The court of appeals erred by effectively holding that the trial court found all facts and conclusions favorable to the prevailing party rather than implying only those facts and conclusions necessary to support the judgment. As discussed above, a failure to timely serve was not a necessary fact to support a dismissal order on adequacy grounds.

The limitations provision in the medical-malpractice statute trumps the more general tolling provision in the comparative-responsibility statute

Jeremy Molinet v. Patrick Kimbrell, M.D. and John Horan, M.D., No. 09‑0544 (DDB)

This case involved a conflict between two parts of the House Bill 4 tort-reform legislation from 2003. On the one hand, that bill provided a two year statute of limitations for medical-malpractice actions “[n]otwithstanding any other law.” On the other hand, the very same bill made some amendments to Chapter 33 of the Civil Practice and Remedies Code, permitting defendants to shift blame to third-party defendants — and plaintiffs to then join those third parties into the suit, even if the statute of limitations had otherwise run.
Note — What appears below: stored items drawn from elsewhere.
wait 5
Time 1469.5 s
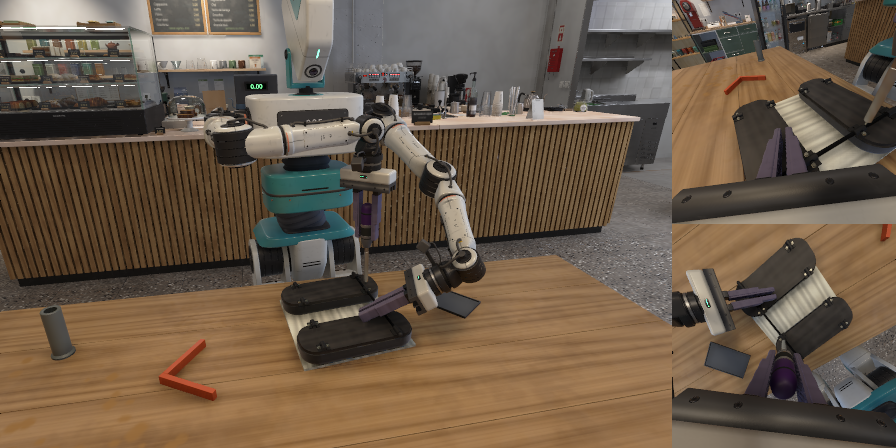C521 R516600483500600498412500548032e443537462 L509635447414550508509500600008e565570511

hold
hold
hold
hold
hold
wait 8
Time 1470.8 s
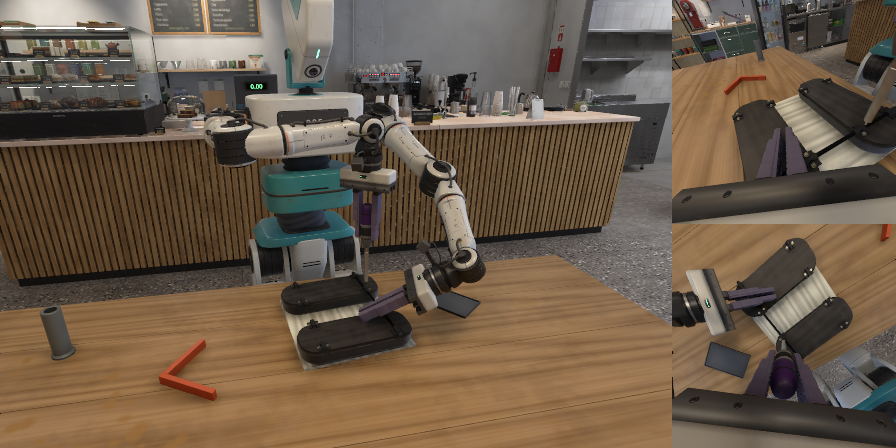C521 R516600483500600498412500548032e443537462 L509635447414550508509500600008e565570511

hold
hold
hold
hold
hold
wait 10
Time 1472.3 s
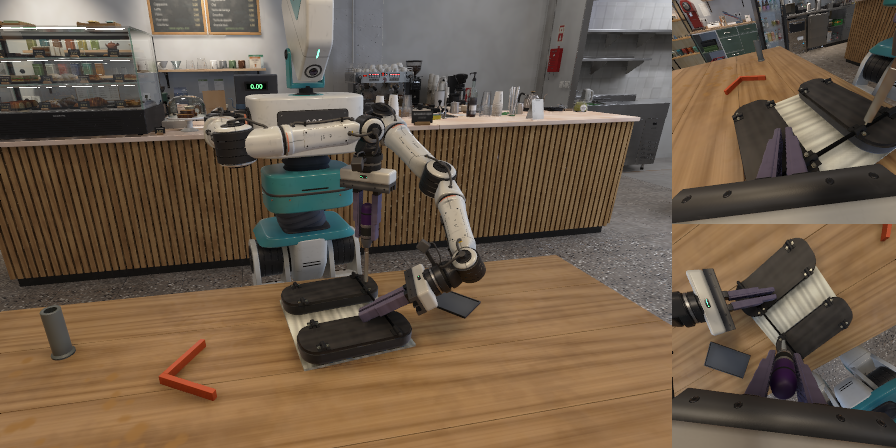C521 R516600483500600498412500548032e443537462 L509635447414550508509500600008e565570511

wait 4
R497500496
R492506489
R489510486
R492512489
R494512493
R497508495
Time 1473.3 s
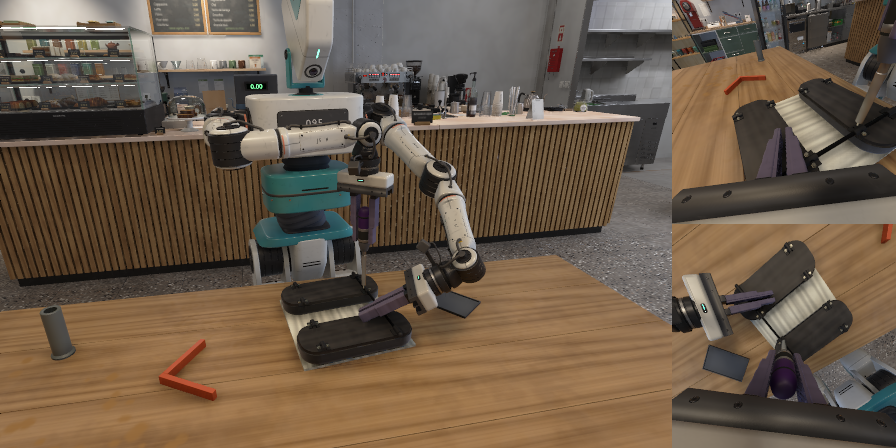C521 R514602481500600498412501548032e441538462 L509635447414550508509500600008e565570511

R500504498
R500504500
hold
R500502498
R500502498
The Court divided 7-2, holding that the two-year statute of limitations for medical-malpractice actions trumped the more general, more lenient provisions of the comparative-responsibility statute.

Justice Johnson wrote for the majority. He rejected the argument that the provision was ambiguous and, instead, focused on the plain meaning of the language “[n]otwithstanding any other law.” The majority held that, through including that phrase, the Legislature had unambiguously expressed its intent that the two-year limitation should control.

Justice Lehrmann delivered a dissenting opinion, joined by Justice Medina. She would have concluded that the statutory language was ambiguous enough to warrant looking at legislative history — which included a colloquy in which one of the bill’s sponsors answered the question differently than did the majority.

Both the majority and dissent discussed the Court’s recent opinion in Texas Lottery Commission v. First State Bank of DeQueen, 325 S.W.3d 628 (Tex. 2010). The majority used it as an example of the Legislature using language that expressed a specific intent that one provision trump another. The dissent saw the Lottery Commission case as different because it involved the UCC, which suggested other policy reasons (such as commercial uniformity with other states) for choosing that outcome.